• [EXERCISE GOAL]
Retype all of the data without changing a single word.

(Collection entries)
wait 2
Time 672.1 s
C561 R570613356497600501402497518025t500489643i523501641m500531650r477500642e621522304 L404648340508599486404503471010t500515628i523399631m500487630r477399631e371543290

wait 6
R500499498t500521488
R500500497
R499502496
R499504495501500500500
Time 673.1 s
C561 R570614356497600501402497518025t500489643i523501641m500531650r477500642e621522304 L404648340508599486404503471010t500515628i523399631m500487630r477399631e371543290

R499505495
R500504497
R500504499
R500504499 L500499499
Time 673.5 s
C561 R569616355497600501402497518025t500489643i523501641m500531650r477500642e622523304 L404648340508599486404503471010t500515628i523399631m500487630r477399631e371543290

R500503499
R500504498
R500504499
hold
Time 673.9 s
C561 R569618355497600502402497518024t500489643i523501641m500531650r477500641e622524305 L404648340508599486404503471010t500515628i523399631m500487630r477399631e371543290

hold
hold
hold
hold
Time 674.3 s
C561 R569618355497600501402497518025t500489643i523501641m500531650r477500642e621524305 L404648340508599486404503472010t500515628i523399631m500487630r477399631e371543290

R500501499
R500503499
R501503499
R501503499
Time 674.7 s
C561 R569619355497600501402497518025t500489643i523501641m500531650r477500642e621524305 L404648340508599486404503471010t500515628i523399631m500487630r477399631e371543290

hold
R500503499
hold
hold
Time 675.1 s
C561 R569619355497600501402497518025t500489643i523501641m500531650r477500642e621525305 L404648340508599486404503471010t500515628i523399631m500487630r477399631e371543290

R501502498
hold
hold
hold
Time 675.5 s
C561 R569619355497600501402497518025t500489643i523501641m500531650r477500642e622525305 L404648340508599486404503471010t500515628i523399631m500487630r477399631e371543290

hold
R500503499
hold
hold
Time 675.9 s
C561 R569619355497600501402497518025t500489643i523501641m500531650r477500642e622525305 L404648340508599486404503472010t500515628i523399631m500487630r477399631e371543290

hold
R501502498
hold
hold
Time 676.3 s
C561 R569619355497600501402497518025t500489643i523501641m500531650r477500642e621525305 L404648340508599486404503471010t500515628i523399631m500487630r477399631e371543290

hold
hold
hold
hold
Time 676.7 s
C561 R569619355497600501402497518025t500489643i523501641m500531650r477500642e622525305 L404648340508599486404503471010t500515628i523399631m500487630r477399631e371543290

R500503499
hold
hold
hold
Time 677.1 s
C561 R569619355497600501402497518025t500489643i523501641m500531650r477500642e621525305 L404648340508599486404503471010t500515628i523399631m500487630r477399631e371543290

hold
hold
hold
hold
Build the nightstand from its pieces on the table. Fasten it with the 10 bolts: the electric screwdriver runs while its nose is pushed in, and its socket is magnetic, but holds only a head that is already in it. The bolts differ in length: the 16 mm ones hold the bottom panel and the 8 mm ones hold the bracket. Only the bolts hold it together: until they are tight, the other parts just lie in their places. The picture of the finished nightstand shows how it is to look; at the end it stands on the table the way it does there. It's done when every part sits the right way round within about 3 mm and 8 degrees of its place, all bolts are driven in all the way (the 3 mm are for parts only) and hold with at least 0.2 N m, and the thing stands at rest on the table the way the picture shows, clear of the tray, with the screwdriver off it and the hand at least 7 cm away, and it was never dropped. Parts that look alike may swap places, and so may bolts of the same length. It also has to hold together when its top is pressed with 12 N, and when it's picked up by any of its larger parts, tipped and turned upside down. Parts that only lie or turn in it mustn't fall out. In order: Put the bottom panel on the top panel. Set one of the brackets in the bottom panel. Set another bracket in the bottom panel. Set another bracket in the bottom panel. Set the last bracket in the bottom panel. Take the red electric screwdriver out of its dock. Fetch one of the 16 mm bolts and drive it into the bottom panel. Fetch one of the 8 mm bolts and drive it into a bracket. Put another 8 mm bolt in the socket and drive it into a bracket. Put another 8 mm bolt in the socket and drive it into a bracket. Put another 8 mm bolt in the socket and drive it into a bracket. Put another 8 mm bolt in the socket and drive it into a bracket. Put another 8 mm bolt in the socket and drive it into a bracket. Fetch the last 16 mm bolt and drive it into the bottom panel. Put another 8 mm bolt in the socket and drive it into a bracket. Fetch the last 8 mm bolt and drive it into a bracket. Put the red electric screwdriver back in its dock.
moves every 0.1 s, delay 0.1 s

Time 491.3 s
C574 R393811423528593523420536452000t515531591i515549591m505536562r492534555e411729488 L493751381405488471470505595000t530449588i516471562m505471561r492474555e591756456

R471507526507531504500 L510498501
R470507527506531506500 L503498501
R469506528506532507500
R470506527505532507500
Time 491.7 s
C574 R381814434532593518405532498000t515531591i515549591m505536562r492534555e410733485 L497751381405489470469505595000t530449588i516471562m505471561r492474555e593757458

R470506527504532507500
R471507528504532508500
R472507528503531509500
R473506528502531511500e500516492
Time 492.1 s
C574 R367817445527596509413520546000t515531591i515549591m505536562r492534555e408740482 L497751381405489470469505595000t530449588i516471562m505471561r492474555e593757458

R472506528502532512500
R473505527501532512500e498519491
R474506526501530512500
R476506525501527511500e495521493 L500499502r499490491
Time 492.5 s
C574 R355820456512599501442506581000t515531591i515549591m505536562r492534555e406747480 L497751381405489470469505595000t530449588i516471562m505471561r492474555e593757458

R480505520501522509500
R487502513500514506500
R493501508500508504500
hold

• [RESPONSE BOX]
wait 2
Time 672.1 s
C561 R570613356497600501402497518025t500489643i523501641m500531650r477500642e621522304 L404648340508599486404503471010t500515628i523399631m500487630r477399631e371543290

wait 6
R500499498t500521488
R500500497
R499502496
R499504495501500500500
Time 673.1 s
C561 R570614356497600501402497518025t500489643i523501641m500531650r477500642e621522304 L404648340508599486404503471010t500515628i523399631m500487630r477399631e371543290

R499505495
R500504497
R500504499
R500504499 L500499499
Time 673.5 s
C561 R569616355497600501402497518025t500489643i523501641m500531650r477500642e622523304 L404648340508599486404503471010t500515628i523399631m500487630r477399631e371543290

R500503499
R500504498
R500504499
hold
Time 673.9 s
C561 R569618355497600502402497518024t500489643i523501641m500531650r477500641e622524305 L404648340508599486404503471010t500515628i523399631m500487630r477399631e371543290

hold
hold
hold
hold
Time 674.3 s
C561 R569618355497600501402497518025t500489643i523501641m500531650r477500642e621524305 L404648340508599486404503472010t500515628i523399631m500487630r477399631e371543290

R500501499
R500503499
R501503499
R501503499
Time 674.7 s
C561 R569619355497600501402497518025t500489643i523501641m500531650r477500642e621524305 L404648340508599486404503471010t500515628i523399631m500487630r477399631e371543290

hold
R500503499
hold
hold
Time 675.1 s
C561 R569619355497600501402497518025t500489643i523501641m500531650r477500642e621525305 L404648340508599486404503471010t500515628i523399631m500487630r477399631e371543290

R501502498
hold
hold
hold
Time 675.5 s
C561 R569619355497600501402497518025t500489643i523501641m500531650r477500642e622525305 L404648340508599486404503471010t500515628i523399631m500487630r477399631e371543290

hold
R500503499
hold
hold
Time 675.9 s
C561 R569619355497600501402497518025t500489643i523501641m500531650r477500642e622525305 L404648340508599486404503472010t500515628i523399631m500487630r477399631e371543290

hold
R501502498
hold
hold
Time 676.3 s
C561 R569619355497600501402497518025t500489643i523501641m500531650r477500642e621525305 L404648340508599486404503471010t500515628i523399631m500487630r477399631e371543290

hold
hold
hold
hold
Time 676.7 s
C561 R569619355497600501402497518025t500489643i523501641m500531650r477500642e622525305 L404648340508599486404503471010t500515628i523399631m500487630r477399631e371543290

R500503499
hold
hold
hold
Time 677.1 s
C561 R569619355497600501402497518025t500489643i523501641m500531650r477500642e621525305 L404648340508599486404503471010t500515628i523399631m500487630r477399631e371543290

hold
hold
hold
hold
Build the nightstand from its pieces on the table. Fasten it with the 10 bolts: the electric screwdriver runs while its nose is pushed in, and its socket is magnetic, but holds only a head that is already in it. The bolts differ in length: the 16 mm ones hold the bottom panel and the 8 mm ones hold the bracket. Only the bolts hold it together: until they are tight, the other parts just lie in their places. The picture of the finished nightstand shows how it is to look; at the end it stands on the table the way it does there. It's done when every part sits the right way round within about 3 mm and 8 degrees of its place, all bolts are driven in all the way (the 3 mm are for parts only) and hold with at least 0.2 N m, and the thing stands at rest on the table the way the picture shows, clear of the tray, with the screwdriver off it and the hand at least 7 cm away, and it was never dropped. Parts that look alike may swap places, and so may bolts of the same length. It also has to hold together when its top is pressed with 12 N, and when it's picked up by any of its larger parts, tipped and turned upside down. Parts that only lie or turn in it mustn't fall out. In order: Put the bottom panel on the top panel. Set one of the brackets in the bottom panel. Set another bracket in the bottom panel. Set another bracket in the bottom panel. Set the last bracket in the bottom panel. Take the red electric screwdriver out of its dock. Fetch one of the 16 mm bolts and drive it into the bottom panel. Fetch one of the 8 mm bolts and drive it into a bracket. Put another 8 mm bolt in the socket and drive it into a bracket. Put another 8 mm bolt in the socket and drive it into a bracket. Put another 8 mm bolt in the socket and drive it into a bracket. Put another 8 mm bolt in the socket and drive it into a bracket. Put another 8 mm bolt in the socket and drive it into a bracket. Fetch the last 16 mm bolt and drive it into the bottom panel. Put another 8 mm bolt in the socket and drive it into a bracket. Fetch the last 8 mm bolt and drive it into a bracket. Put the red electric screwdriver back in its dock.
moves every 0.1 s, delay 0.1 s

Time 491.3 s
C574 R393811423528593523420536452000t515531591i515549591m505536562r492534555e411729488 L493751381405488471470505595000t530449588i516471562m505471561r492474555e591756456

R471507526507531504500 L510498501
R470507527506531506500 L503498501
R469506528506532507500
R470506527505532507500
Time 491.7 s
C574 R381814434532593518405532498000t515531591i515549591m505536562r492534555e410733485 L497751381405489470469505595000t530449588i516471562m505471561r492474555e593757458

R470506527504532507500
R471507528504532508500
R472507528503531509500
R473506528502531511500e500516492
Time 492.1 s
C574 R367817445527596509413520546000t515531591i515549591m505536562r492534555e408740482 L497751381405489470469505595000t530449588i516471562m505471561r492474555e593757458

R472506528502532512500
R473505527501532512500e498519491
R474506526501530512500
R476506525501527511500e495521493 L500499502r499490491
Time 492.5 s
C574 R355820456512599501442506581000t515531591i515549591m505536562r492534555e406747480 L497751381405489470469505595000t530449588i516471562m505471561r492474555e593757458

R480505520501522509500
R487502513500514506500
R493501508500508504500
hold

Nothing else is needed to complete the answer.